Just ahead of the Copenhagen summit, I wrote in The Times, “Nasa, the Royal Society, the US National Academy of Sciences — once we would have allowed these authoritative, trustworthy, dependable voices to shape those parameters. Instead, the scientists we rely upon have become a target for hackers and death threats. In the face of consumerism, these establishment institutions have been cast in the role of radicals.”
Harrabin would no doubt point out that the Royal Society is now being criticised by some of its own Fellows too, and not just bloggers. But the word is that none of these rebel Fellows are climate scientists, and they’re all refusing to explain publicly why they have doubts. As Bob Ward, the policy director of the Grantham Research Institute on Climate Change at LSE, said, “If these scientists have doubts about the science on climate change, they should come out and speak about it,” and Professor Martin Rees has very openly told the doubters, “It has been suggested that the society holds the view that anyone challenging the consensus on climate change is malicious – this is ridiculous.”

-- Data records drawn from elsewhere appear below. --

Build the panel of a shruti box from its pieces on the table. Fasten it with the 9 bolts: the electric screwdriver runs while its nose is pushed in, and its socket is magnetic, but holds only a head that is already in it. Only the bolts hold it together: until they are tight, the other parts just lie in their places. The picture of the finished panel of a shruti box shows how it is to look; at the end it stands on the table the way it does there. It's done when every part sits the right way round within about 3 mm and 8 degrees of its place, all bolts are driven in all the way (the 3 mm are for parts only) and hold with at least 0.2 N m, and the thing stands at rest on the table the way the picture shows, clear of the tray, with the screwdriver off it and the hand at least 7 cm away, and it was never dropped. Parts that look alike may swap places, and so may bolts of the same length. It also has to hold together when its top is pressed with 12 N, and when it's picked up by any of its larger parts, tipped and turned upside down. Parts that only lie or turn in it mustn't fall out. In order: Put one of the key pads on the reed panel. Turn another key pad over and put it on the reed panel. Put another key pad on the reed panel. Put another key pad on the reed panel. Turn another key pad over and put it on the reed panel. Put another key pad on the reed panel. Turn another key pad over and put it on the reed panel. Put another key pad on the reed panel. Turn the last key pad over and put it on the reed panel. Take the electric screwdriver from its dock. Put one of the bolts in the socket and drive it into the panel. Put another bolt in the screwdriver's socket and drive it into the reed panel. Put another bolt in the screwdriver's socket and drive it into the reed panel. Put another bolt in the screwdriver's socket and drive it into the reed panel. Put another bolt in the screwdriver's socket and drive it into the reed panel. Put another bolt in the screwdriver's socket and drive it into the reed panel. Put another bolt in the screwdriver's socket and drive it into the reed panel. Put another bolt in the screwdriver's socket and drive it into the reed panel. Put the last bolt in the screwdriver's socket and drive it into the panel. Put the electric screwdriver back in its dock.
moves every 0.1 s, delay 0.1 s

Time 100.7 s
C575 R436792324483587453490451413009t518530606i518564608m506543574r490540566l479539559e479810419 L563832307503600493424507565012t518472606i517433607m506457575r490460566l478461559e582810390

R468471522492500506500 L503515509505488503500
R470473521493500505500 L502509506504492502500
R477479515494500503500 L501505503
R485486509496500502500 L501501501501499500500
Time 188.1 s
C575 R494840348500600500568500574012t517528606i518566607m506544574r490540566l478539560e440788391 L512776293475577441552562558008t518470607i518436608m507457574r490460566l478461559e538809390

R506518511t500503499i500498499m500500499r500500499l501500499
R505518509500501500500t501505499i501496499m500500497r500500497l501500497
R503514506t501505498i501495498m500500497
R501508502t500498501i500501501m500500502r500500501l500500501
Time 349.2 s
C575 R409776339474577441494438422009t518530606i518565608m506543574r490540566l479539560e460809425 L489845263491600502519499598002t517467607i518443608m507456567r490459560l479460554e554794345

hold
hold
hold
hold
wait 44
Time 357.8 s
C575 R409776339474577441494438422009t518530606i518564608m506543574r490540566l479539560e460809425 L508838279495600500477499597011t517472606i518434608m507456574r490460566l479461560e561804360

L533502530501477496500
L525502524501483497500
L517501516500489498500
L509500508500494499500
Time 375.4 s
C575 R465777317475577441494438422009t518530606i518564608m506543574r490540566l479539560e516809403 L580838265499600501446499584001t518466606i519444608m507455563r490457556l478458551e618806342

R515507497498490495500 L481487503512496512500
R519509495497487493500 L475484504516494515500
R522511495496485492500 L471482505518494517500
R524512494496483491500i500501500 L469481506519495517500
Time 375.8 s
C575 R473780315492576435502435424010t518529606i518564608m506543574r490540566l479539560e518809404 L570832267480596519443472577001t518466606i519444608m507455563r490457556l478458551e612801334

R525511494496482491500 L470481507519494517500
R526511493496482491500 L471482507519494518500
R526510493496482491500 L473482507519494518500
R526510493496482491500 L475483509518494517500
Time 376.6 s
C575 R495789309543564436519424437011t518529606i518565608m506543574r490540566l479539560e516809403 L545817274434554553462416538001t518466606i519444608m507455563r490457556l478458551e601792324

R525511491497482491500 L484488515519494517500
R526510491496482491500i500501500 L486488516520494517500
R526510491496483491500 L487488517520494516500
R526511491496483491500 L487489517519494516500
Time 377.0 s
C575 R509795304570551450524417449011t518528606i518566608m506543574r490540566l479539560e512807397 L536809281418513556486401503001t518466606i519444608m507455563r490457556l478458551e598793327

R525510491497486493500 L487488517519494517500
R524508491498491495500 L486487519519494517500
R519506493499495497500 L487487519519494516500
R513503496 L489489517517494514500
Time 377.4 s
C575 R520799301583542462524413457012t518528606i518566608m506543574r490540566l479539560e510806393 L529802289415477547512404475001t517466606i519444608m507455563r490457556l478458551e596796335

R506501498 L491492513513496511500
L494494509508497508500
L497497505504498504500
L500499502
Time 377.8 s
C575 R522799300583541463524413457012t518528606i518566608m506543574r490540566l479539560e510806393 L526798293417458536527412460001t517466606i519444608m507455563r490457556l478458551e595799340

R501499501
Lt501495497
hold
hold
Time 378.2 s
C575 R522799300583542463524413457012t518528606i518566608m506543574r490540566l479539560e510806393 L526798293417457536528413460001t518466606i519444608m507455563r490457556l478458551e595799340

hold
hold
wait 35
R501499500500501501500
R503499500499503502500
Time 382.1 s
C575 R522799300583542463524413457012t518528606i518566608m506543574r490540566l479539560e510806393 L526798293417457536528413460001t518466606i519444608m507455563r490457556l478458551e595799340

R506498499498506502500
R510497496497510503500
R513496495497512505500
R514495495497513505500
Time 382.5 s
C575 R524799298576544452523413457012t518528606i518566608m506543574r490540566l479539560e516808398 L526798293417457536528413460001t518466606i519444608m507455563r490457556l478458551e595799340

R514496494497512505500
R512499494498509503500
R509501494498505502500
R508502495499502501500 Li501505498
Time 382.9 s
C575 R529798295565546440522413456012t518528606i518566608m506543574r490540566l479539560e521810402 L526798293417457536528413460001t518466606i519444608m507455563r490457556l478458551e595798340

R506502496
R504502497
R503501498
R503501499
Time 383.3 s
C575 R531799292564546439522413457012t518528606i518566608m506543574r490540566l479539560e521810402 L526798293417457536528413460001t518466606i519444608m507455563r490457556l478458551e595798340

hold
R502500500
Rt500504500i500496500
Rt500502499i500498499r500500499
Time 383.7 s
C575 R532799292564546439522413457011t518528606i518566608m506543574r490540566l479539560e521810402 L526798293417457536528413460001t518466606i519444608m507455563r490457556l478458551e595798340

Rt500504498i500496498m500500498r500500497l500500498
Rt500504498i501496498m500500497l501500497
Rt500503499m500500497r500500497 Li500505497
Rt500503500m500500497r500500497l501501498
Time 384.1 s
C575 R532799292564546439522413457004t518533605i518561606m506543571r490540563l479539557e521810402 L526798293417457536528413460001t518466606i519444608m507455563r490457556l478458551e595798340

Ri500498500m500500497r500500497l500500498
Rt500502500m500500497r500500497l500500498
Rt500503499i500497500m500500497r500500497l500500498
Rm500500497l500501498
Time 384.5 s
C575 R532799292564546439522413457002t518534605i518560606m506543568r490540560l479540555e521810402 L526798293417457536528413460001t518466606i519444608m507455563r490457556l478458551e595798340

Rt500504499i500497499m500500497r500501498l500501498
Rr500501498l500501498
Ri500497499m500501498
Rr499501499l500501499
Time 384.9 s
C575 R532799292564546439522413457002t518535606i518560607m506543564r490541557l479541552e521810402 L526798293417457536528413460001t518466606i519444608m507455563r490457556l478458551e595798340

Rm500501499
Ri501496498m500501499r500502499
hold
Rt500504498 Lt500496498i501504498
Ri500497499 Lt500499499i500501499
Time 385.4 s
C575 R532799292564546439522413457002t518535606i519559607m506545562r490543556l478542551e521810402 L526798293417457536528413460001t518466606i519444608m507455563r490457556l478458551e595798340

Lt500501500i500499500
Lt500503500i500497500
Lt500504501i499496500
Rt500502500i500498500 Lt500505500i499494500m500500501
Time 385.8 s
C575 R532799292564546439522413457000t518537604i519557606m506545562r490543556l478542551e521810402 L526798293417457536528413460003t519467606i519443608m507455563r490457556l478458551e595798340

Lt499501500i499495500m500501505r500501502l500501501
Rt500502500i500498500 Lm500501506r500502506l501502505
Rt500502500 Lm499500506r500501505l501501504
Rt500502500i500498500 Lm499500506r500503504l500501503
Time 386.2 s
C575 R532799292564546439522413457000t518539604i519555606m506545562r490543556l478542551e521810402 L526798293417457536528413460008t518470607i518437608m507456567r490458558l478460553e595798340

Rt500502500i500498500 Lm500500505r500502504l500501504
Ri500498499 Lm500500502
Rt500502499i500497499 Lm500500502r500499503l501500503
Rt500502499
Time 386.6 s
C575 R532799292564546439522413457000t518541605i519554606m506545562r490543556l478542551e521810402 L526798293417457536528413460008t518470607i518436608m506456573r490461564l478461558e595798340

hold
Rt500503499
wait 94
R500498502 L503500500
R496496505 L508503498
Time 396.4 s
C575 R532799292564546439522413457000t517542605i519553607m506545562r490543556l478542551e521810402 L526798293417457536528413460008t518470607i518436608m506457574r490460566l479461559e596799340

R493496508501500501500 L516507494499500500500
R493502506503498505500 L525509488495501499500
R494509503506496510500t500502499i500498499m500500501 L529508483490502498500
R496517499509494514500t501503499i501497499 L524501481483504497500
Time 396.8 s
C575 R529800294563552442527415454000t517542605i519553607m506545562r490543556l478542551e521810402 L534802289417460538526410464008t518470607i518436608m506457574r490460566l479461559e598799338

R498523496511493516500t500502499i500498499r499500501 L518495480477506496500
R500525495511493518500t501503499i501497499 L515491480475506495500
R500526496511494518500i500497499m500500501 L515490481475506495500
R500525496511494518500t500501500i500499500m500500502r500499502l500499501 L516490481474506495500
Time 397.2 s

The only named rebel is an electrical engineer and a member of the Global Warming Policy Foundation, a think tank which refuses to say who funds it even as it seeks greater transparency from scientists, and whose head, Lord Lawson, has explicit links to the fossil fuel industry. Benny Peiser, not a climate scientist but a social anthropologist at Liverpool John Moores University who is the foundation’s director, said in December last year: “We look out of the window and it’s very cold, it doesn’t seem to be warming.”
As the UK’s chief scientist, John Beddington, has said: “This is just not science, its commentary.”